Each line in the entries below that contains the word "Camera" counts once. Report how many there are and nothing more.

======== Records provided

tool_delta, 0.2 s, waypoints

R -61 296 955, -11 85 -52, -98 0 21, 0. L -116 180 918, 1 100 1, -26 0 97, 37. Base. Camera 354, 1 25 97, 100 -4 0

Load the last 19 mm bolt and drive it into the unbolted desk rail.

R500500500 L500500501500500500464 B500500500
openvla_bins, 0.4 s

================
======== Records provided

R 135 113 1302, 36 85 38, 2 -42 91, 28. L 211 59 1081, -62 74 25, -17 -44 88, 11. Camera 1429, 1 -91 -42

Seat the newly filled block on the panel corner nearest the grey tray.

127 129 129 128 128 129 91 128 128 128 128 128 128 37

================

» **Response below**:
2